Wagnerowcy pokazali egzekucję młotem. Zdumiewa, co stało się potem

Znani z brutalności najemnicy grupy Wagnera opublikowali kolejne nagranie z egzekucji swojego kompana. Wyglądało tak samo, jak listopadowe zabójstwo młotem kowalskim Jewgienija Nużyna. Jak się później okazało, to nie był jednak koniec tej historii, bo do sieci trafiło kolejne nagranie, opublikowane przez samych wagnerowców. Ma ono świadczyć o tym, że mężczyzna jednak żyje.

Wagnerowcy mieli sfingować zabójstwo swojego najemnika.
Wagnerowcy mieli sfingować zabójstwo swojego najemnika.
Źródło zdjęć: © Nexta, Telegram: Służba Prasowa Prigożyna
Dawid Siedzik

13.02.2023 | aktual.: 13.02.2023 16:59

Egzekucja Nużyna, która miała miejsce w listopadzie, ze względu na swoją szokującą brutalność, była szeroko komentowana przez światowe media.

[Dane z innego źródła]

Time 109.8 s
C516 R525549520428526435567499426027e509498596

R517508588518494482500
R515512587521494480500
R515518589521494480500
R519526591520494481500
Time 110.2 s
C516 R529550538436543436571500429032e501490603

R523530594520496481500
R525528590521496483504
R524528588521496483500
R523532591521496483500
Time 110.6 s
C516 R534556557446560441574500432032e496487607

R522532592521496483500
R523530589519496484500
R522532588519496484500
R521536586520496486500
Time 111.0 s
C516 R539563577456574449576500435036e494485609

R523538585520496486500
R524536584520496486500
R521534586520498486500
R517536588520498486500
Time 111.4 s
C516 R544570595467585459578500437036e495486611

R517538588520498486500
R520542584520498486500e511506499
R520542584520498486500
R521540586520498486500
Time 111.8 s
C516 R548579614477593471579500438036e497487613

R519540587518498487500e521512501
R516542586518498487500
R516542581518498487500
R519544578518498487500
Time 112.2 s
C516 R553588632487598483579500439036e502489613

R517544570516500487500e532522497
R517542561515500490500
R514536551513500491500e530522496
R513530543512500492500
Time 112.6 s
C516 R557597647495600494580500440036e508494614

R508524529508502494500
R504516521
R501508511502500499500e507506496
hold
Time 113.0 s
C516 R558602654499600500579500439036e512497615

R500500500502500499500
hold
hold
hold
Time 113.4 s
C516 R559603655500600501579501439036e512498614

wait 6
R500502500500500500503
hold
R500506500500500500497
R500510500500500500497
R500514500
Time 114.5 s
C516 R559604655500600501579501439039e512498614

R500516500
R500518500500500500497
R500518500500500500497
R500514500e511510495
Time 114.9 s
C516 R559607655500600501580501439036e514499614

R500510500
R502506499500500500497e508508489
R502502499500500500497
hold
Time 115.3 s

Mężczyzna, po tym jak zdezerterował i liczył na współpracę z Kijowem, został ostatecznie pojmany przez Rosjan, oskarżony o zdradę i brutalnie zamordowany.

Sytuacja z Dmitrijem Jakuszenką miała być podobna. Wiadomo, że mężczyzna był w rękach Ukraińców, co miało stanowić jasny dowód na zdradę, a więc i powód do "kary".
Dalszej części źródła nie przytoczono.